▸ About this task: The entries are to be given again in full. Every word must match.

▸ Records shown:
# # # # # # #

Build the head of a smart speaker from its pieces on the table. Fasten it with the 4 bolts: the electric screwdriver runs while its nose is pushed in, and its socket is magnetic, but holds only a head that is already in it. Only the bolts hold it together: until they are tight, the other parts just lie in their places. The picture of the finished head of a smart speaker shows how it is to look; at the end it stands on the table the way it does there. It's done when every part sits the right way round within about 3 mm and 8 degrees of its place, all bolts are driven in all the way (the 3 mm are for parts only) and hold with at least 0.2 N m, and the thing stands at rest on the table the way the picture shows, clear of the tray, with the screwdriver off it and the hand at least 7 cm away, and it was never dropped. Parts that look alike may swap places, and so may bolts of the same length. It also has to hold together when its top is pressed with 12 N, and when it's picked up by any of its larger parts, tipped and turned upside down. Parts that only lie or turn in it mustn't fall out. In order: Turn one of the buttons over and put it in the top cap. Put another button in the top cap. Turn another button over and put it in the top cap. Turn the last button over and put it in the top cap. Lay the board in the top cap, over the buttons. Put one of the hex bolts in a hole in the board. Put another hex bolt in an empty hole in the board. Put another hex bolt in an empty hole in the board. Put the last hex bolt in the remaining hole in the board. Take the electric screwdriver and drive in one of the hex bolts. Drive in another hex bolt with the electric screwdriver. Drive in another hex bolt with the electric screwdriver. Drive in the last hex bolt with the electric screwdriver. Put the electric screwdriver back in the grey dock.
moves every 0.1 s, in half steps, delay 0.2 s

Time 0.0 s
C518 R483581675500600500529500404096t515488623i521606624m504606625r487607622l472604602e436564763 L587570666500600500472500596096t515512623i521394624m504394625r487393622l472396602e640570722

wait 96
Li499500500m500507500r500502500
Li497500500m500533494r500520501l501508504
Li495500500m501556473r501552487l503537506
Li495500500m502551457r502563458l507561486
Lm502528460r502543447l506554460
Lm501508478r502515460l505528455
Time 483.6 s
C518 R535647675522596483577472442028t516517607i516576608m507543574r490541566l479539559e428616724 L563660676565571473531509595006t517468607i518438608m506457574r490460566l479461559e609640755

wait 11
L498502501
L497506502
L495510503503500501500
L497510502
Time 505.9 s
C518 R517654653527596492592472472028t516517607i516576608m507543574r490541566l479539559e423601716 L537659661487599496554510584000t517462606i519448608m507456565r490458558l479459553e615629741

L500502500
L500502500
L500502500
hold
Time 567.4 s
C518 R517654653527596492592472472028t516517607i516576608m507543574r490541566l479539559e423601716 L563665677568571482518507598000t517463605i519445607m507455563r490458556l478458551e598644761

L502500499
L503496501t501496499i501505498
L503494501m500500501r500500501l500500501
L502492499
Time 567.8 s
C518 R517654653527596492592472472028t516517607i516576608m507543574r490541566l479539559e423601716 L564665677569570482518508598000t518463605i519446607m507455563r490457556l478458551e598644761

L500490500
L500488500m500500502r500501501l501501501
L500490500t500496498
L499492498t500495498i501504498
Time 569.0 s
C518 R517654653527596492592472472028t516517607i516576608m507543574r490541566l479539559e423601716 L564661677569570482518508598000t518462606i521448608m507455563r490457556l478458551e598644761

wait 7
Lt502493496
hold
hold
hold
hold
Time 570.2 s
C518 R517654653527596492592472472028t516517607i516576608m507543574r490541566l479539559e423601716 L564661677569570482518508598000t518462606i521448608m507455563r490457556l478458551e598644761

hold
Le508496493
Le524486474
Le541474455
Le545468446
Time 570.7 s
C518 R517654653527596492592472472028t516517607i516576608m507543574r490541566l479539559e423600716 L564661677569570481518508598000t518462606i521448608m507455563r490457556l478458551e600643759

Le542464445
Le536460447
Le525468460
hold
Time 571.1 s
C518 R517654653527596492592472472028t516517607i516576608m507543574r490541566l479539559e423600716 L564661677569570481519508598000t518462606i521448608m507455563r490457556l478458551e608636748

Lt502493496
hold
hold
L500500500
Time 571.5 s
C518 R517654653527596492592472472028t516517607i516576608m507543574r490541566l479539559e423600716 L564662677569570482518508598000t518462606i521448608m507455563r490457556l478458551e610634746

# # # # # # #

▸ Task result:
Build the head of a smart speaker from its pieces on the table. Fasten it with the 4 bolts: the electric screwdriver runs while its nose is pushed in, and its socket is magnetic, but holds only a head that is already in it. Only the bolts hold it together: until they are tight, the other parts just lie in their places. The picture of the finished head of a smart speaker shows how it is to look; at the end it stands on the table the way it does there. It's done when every part sits the right way round within about 3 mm and 8 degrees of its place, all bolts are driven in all the way (the 3 mm are for parts only) and hold with at least 0.2 N m, and the thing stands at rest on the table the way the picture shows, clear of the tray, with the screwdriver off it and the hand at least 7 cm away, and it was never dropped. Parts that look alike may swap places, and so may bolts of the same length. It also has to hold together when its top is pressed with 12 N, and when it's picked up by any of its larger parts, tipped and turned upside down. Parts that only lie or turn in it mustn't fall out. In order: Turn one of the buttons over and put it in the top cap. Put another button in the top cap. Turn another button over and put it in the top cap. Turn the last button over and put it in the top cap. Lay the board in the top cap, over the buttons. Put one of the hex bolts in a hole in the board. Put another hex bolt in an empty hole in the board. Put another hex bolt in an empty hole in the board. Put the last hex bolt in the remaining hole in the board. Take the electric screwdriver and drive in one of the hex bolts. Drive in another hex bolt with the electric screwdriver. Drive in another hex bolt with the electric screwdriver. Drive in the last hex bolt with the electric screwdriver. Put the electric screwdriver back in the grey dock.
moves every 0.1 s, in half steps, delay 0.2 s

Time 0.0 s
C518 R483581675500600500529500404096t515488623i521606624m504606625r487607622l472604602e436564763 L587570666500600500472500596096t515512623i521394624m504394625r487393622l472396602e640570722

wait 96
Li499500500m500507500r500502500
Li497500500m500533494r500520501l501508504
Li495500500m501556473r501552487l503537506
Li495500500m502551457r502563458l507561486
Lm502528460r502543447l506554460
Lm501508478r502515460l505528455
Time 483.6 s
C518 R535647675522596483577472442028t516517607i516576608m507543574r490541566l479539559e428616724 L563660676565571473531509595006t517468607i518438608m506457574r490460566l479461559e609640755

wait 11
L498502501
L497506502
L495510503503500501500
L497510502
Time 505.9 s
C518 R517654653527596492592472472028t516517607i516576608m507543574r490541566l479539559e423601716 L537659661487599496554510584000t517462606i519448608m507456565r490458558l479459553e615629741

L500502500
L500502500
L500502500
hold
Time 567.4 s
C518 R517654653527596492592472472028t516517607i516576608m507543574r490541566l479539559e423601716 L563665677568571482518507598000t517463605i519445607m507455563r490458556l478458551e598644761

L502500499
L503496501t501496499i501505498
L503494501m500500501r500500501l500500501
L502492499
Time 567.8 s
C518 R517654653527596492592472472028t516517607i516576608m507543574r490541566l479539559e423601716 L564665677569570482518508598000t518463605i519446607m507455563r490457556l478458551e598644761

L500490500
L500488500m500500502r500501501l501501501
L500490500t500496498
L499492498t500495498i501504498
Time 569.0 s
C518 R517654653527596492592472472028t516517607i516576608m507543574r490541566l479539559e423601716 L564661677569570482518508598000t518462606i521448608m507455563r490457556l478458551e598644761

wait 7
Lt502493496
hold
hold
hold
hold
Time 570.2 s
C518 R517654653527596492592472472028t516517607i516576608m507543574r490541566l479539559e423601716 L564661677569570482518508598000t518462606i521448608m507455563r490457556l478458551e598644761

hold
Le508496493
Le524486474
Le541474455
Le545468446
Time 570.7 s
C518 R517654653527596492592472472028t516517607i516576608m507543574r490541566l479539559e423600716 L564661677569570481518508598000t518462606i521448608m507455563r490457556l478458551e600643759

Le542464445
Le536460447
Le525468460
hold
Time 571.1 s
C518 R517654653527596492592472472028t516517607i516576608m507543574r490541566l479539559e423600716 L564661677569570481519508598000t518462606i521448608m507455563r490457556l478458551e608636748

Lt502493496
hold
hold
L500500500
Time 571.5 s
C518 R517654653527596492592472472028t516517607i516576608m507543574r490541566l479539559e423600716 L564662677569570482518508598000t518462606i521448608m507455563r490457556l478458551e610634746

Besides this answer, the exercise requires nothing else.